Without trying to expound and defend this interpretation of the whole period from 1900 to 1914 further here, the central point concerning the ultimate impact of the ethos, collective mentality, and incentives structure of imperialism on the international system in general and on Austria-Hungary in particular, can be illustrated through one major development, the Russo-Japanese War. Russia’s policy toward Japan in East Asia from 1895 to 1903 bears a striking similarity in certain respects to Russian policy toward Austria in the Balkans from 1909 to 1914. That is, in both cases Russia did not want a war or desire the physical elimination of its rival. It simply wished to keep its opponent isolated, hold it off, fob it off if necessary with meaningless assurances and agreements, and over time consolidate its hold over the area in dispute until its control became so strong that the opponent would have to recognize and accept it. One difference between the two instances, so far as Russian policy is concerned, is that in East Asia Russia encountered some resistance from outside powers, notably Britain, while in the Balkans it was encouraged and aided by Serbia, France, Britain, Italy, and Romania.
The difference between the two cases that most affected the respective outcomes, however, lies in the way Russia’s opponents, Japan and Austria-Hungary, reacted to Russia’s moves.
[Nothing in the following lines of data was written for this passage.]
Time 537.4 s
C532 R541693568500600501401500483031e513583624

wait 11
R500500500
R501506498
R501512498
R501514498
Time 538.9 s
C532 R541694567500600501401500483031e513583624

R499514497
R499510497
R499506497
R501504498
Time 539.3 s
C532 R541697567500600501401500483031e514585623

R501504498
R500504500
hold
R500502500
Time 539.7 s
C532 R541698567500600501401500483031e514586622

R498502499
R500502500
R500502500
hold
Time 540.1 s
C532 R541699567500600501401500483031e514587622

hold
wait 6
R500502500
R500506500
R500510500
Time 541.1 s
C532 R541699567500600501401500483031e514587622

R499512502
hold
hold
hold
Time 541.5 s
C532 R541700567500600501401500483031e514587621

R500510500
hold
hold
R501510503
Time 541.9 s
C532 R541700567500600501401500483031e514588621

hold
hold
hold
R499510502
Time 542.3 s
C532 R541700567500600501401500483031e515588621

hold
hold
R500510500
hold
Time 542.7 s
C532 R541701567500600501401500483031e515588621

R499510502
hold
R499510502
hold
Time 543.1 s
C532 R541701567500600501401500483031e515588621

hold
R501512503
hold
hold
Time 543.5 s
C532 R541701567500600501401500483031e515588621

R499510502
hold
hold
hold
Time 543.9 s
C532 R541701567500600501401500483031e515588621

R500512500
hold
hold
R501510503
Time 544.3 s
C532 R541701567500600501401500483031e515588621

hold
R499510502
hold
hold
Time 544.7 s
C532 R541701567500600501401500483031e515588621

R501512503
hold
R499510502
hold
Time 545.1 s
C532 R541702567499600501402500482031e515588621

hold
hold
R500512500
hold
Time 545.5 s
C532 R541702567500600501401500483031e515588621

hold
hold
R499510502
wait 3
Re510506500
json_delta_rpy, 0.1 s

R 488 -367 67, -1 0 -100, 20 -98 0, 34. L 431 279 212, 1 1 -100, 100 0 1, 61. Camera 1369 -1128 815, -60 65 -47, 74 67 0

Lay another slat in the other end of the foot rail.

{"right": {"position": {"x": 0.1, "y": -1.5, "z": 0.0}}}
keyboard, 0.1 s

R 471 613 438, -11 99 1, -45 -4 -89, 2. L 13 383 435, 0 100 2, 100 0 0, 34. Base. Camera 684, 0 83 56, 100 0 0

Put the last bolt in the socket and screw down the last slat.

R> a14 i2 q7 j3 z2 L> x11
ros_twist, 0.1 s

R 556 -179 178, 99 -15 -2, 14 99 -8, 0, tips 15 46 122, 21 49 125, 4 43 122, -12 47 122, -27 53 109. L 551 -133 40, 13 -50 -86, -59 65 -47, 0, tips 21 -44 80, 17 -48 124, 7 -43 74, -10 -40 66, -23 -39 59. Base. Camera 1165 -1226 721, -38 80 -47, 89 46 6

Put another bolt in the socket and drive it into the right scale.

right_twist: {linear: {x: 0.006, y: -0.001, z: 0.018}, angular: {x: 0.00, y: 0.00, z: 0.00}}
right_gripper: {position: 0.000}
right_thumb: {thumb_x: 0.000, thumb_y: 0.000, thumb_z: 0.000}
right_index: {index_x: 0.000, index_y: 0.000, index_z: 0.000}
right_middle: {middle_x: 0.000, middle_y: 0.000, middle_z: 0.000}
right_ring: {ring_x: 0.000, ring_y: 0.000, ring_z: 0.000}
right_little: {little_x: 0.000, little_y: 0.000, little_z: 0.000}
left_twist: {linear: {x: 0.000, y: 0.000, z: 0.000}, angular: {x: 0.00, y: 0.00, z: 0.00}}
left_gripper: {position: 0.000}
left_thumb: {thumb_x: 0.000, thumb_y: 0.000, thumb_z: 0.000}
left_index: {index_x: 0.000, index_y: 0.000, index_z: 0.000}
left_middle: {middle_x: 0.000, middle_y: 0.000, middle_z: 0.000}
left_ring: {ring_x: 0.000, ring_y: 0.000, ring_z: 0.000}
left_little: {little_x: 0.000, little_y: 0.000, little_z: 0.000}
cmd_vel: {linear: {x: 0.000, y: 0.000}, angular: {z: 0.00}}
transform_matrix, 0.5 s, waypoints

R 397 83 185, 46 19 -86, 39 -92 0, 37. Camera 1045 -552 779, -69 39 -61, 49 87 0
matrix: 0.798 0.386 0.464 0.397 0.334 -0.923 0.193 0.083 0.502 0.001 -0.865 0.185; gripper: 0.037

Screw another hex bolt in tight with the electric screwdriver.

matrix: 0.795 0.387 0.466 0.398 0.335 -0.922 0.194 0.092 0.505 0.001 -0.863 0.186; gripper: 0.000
The Japanese government came to understand Russia’s policy in East Asia and its ultimate consequences for Japan early on and decided, after much debate and considerable hesitation and division, that Japan must either obtain a satisfactory, reliable agreement with Russia dividing the spoils (essentially Korea for Japan, Manchuria for Russia) or fight. When the Japanese government concluded that it could not obtain the deal it wanted from Russia, well before the possibilities of peaceful negotiation with Russia were formally exhausted, it chose not, as Austria-Hungary did in 1914, merely to take actions to protect its interests at the risk of war (such as occupying Korea), allowing Russia to decide on its response. Instead, it chose all-out, immediate preventive war, attacking Russia suddenly and with all its might. In terms of my metaphor, the Japanese saw that under the current imperialist system it was foolish to look over the fence, see a chief preparing to steal horses one coveted oneself, try to reach agreement on shared theft, and failing this fall back on the hope that the horses would not be stolen after all or that one could simply steal a few oneself without fighting the other thief. The rational though risky course was to attack the other thief first, drive him off, and then steal the horses oneself. And that policy worked.